Developing hydroponic systems for vegetables sown at high density
Priority AxisTechnological and Social Innovation
Project budget2 857 450 €
ERDF amount1 714 470 €
The program area has a strong focus on stimulating sustainable, resource-efficient production through technological improvement. Innovative production improvements by growers by introduction of novel hydroponic cultivation systems offers great potential to produce high-quality crops with reduced environmental impact. Hydroponics benefits growers by increased productivity, by improved efficient management of crop cultivation while controlling diseases that influence yield and revenue. More than 90% of greenhouse cultivation of fruit vegetables has shifted to hydroponics; leafy vegetables grown at low plant density (e.g. lettuce) are starting to implement systems. However, no straightforward solutions are available for vegetable crops traditionally densely sown in rows in the field. Investing in a novel hydroponic system developed in co-creation with the stakeholders and adequate technology transfer to adapt skills for implementation will therefore be a key output from Hy4Dense.

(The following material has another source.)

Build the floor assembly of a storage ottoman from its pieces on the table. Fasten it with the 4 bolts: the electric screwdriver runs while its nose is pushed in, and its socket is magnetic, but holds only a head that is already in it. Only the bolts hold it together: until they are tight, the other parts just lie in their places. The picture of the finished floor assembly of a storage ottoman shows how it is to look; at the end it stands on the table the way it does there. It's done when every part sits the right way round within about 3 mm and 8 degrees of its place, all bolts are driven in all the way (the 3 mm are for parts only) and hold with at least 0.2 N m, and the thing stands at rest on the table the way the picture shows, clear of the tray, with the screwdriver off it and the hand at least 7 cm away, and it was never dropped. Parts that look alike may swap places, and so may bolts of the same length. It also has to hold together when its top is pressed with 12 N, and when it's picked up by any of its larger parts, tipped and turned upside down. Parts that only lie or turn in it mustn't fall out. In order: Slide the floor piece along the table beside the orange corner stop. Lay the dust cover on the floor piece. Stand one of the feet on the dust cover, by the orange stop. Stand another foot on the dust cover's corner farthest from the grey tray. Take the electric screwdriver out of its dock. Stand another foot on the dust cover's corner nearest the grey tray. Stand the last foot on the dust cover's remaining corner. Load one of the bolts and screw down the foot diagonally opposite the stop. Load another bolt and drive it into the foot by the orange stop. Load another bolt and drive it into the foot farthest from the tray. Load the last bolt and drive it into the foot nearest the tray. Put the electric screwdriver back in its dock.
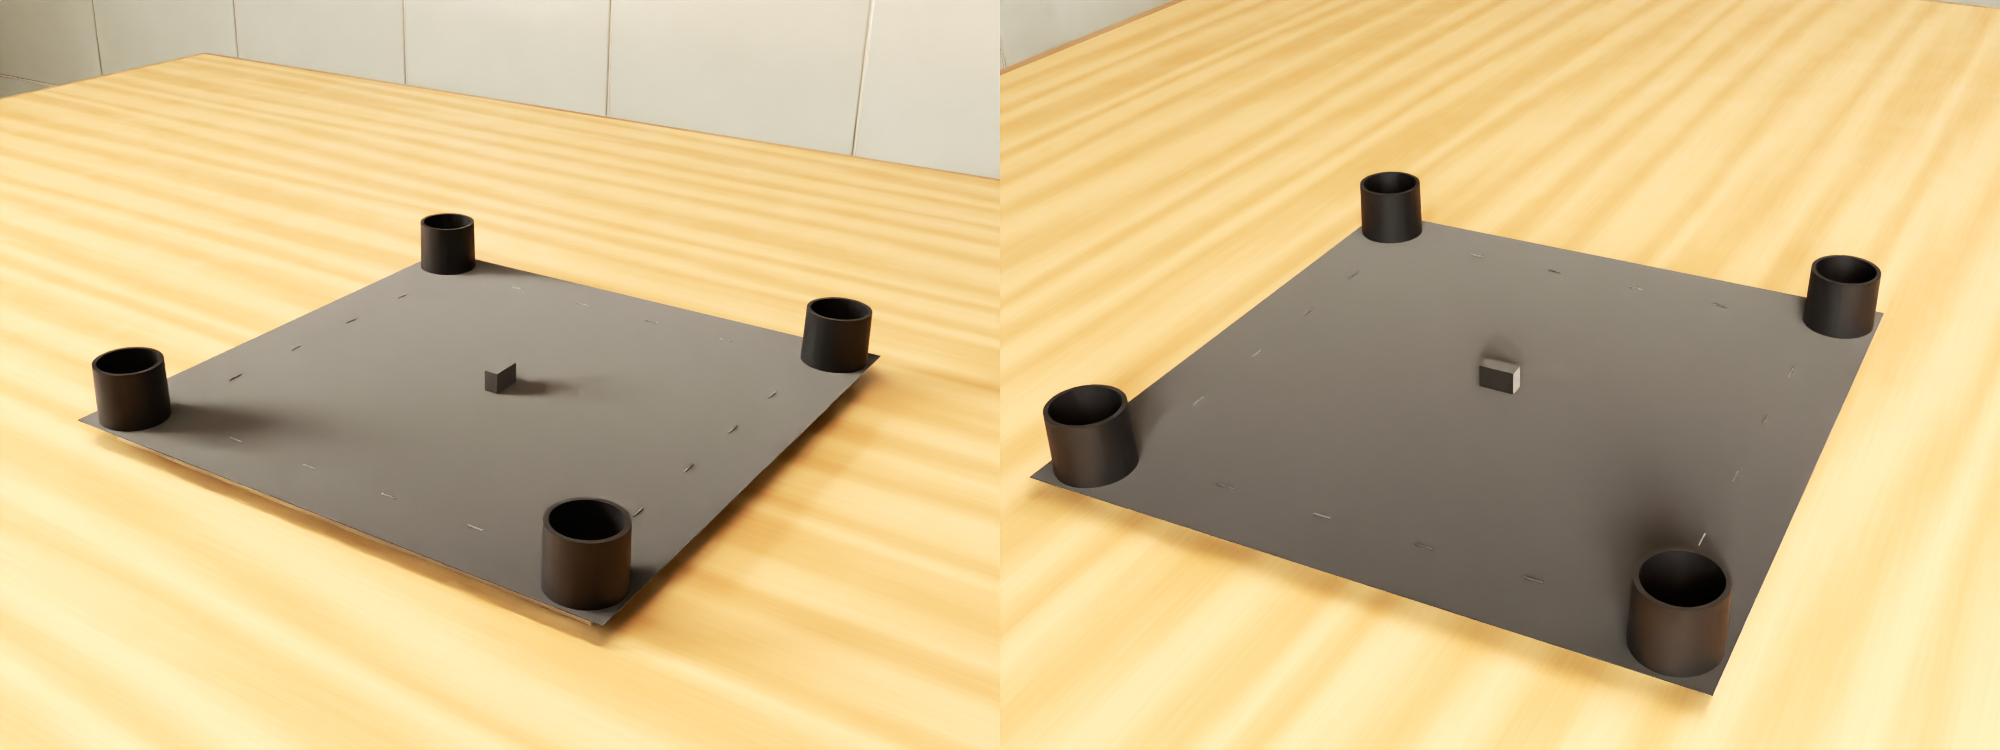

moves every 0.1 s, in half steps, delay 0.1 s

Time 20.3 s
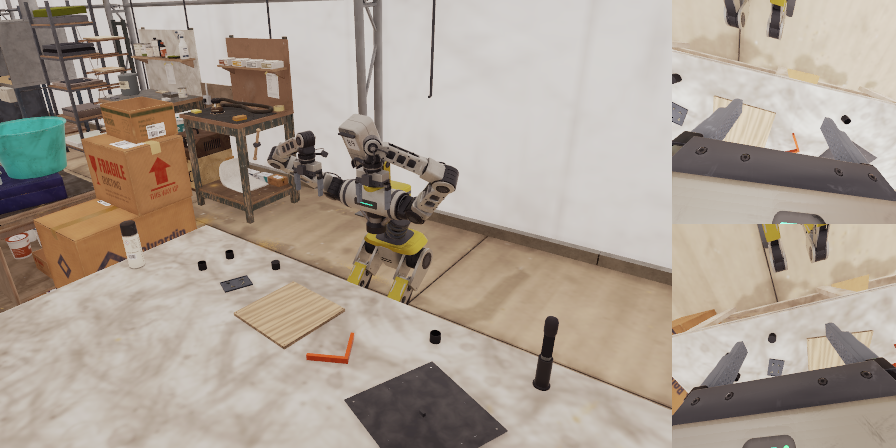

The overall objective is to develop a soil-free cultivation system to grow densely sown crops (such as lamb’s lettuce, watercress, spinach or rocket) by upgrading existing early stage prototypes to efficient hydroponic growing systems. This technological innovation (TRL3 to TRL6) will allow soilless cultivation of densely sown crops. Technology transfer will allow for uptake at manufacturers and growers level. Densely sown crops are important for the local economy in the program area. Increasing demand steers production. Development of a novel hydroponic system for densely sown crops in greenhouses, will enable producers throughout the program area to address the challenges they currently face regarding efficient management of crop cultivation and capacity to deal with diseases that reduce yield/quality and revenue. The system will provide for an environmentally and economically viable cultivation, sustainable for producers and more aesthetically and hygienically acceptable to consumers.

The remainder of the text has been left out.